Sumter’s Next Target
Sumter’s brigade returned to the Catawba Nation, its former base of operations. The brigade had grown steadily in size since its initial formation in late June, and new arrivals once again began to appear [9]. Sumter immediately began considering how to strike another blow at the British, even though he had by this time used up most of his ammunition.
Some authors, in considering Sumter’s actions during this period, have determined that he was at best imprudent, and at worse foolish. Others regarded him as a kind of genius. Banastre Tarleton claimed that, “This active partizan was thoroughly sensible, that the minds of men are influenced by enterprize, and that to keep undisciplined people together, it is necessary to employ them” [10]. Joseph Graham held the same opinion:
“[Sumter] had discovered that his men, while marching and fighting and fighting and marching would keep with him, but to encamp and remain stationary he might calculate with certainty his force might diminish; therefore if he failed in his enterprise the loss to the Country would only be those who were killed and wounded, the remainder might be organized in a short time as formidable as before. If he succeeded it would considerably weaken the Enemy’s effective force and have considerable weight in the operations which he expected shortly would take place” [11].
Having determined it was most prudent to remain on the offensive, he began to consider his options. Rocky Mount, now reinforced, was clearly unassailable, but the nearby post of Hanging Rock was defended by only 250 men [12]. The post at Hanging Rock was "very weak," because "the principle part of their troops" had been sent to reinforce Rocky Mount [13]. Moreover, Hanging Rock, he realized, was “of very great consequence” to the British. If Hanging Rock fell, Rocky Mount would have to be abandoned, and the central part of the state would be accessible to the Americans [14]. The British realized this, too, and they ensured that Hanging Rock was not vulnerable [15]. Before Sumter could strike, the post would receive a large reinforcement.
Notes:
1. General Richard Winn's Notes -- 1780, transcribed by Will Graves. (See here for images of the original document).
2. Letter from Thomas Sumter to Thomas Pinckney, August 9, 1780.
3. For the circumstances in which the British learned of this attack, and their initial reaction to it, see the letter from Francis Rawdon to Charles Cornwallis, July 31, 1780. (In William T. Sherman, 2009, Calendar and Record of the Revolutionary War in the South: 1780-1781. 6th Ed).
4. Winn, ibid.

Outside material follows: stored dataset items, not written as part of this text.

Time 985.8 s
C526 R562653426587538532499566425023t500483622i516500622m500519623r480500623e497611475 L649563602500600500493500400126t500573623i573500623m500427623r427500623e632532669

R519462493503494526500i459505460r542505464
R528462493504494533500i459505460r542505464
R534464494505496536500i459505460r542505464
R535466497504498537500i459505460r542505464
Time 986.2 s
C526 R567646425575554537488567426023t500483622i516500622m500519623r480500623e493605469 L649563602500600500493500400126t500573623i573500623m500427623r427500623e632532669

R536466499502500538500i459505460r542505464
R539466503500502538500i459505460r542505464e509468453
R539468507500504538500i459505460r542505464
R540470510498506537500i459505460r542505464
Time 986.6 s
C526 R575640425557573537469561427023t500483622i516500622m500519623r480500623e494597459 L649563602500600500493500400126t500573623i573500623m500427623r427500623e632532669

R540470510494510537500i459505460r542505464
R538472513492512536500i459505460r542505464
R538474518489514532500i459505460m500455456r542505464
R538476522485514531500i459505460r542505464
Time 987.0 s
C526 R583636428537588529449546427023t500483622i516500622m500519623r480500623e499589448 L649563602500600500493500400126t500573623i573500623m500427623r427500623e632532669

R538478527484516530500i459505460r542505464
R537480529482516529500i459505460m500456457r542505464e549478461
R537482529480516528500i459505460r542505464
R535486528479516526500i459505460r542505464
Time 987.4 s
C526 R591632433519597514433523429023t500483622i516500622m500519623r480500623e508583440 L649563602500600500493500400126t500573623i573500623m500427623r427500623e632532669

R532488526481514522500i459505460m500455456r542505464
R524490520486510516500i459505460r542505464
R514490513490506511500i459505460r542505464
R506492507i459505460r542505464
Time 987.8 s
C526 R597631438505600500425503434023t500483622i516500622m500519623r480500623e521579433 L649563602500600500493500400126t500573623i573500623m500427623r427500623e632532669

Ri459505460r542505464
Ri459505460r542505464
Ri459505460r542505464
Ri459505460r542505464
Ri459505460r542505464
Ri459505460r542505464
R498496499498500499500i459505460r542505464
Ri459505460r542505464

Winn claims that this event occurred on Tuesday, August 2nd, but Tuesday was the 1st. Similarly, his account has the correct day of the week, but the wrong date, for the battles of Rocky Mount and Hanging Rock.
5. Ibid.
6. Ibid.
7. The pension application of John Whelchel, transcribed by Will Graves. Whelchel served in Thomas Brandon’s regiment.
8. Winn's notes. Whelchel also referred to the capture and hanging of the two men.
9. This is claimed by several sources. See Winn’s memoir, Lieutenant-Colonel Banastre Tarleton’s A History of the Campaigns of 1780 and 1781, Joseph Graham's papers, and the pension application of John Whelchel.
10. Tarleton, ibid.
11. Graham, ibid.
12. See this intelligence report.
13. Letter from Thomas Polk to Thomas Pinckney, August 6, 1780.
14. Letter from Thomas Sumter to Thomas Pinckney, August 9, 1780. William Davie claimed that the loss of Hanging Rock would cause the abandonment of Rocky Mount. See The Revolutionary War Sketches of William R. Davie [extract]. Davie's account also appears in, John H. Wheeler (1851). Historical Sketches of North Carolina from 1584 to 1851, Vol. 1.
15. Letter from Charles Cornwallis to George Germain, August 20, 1780.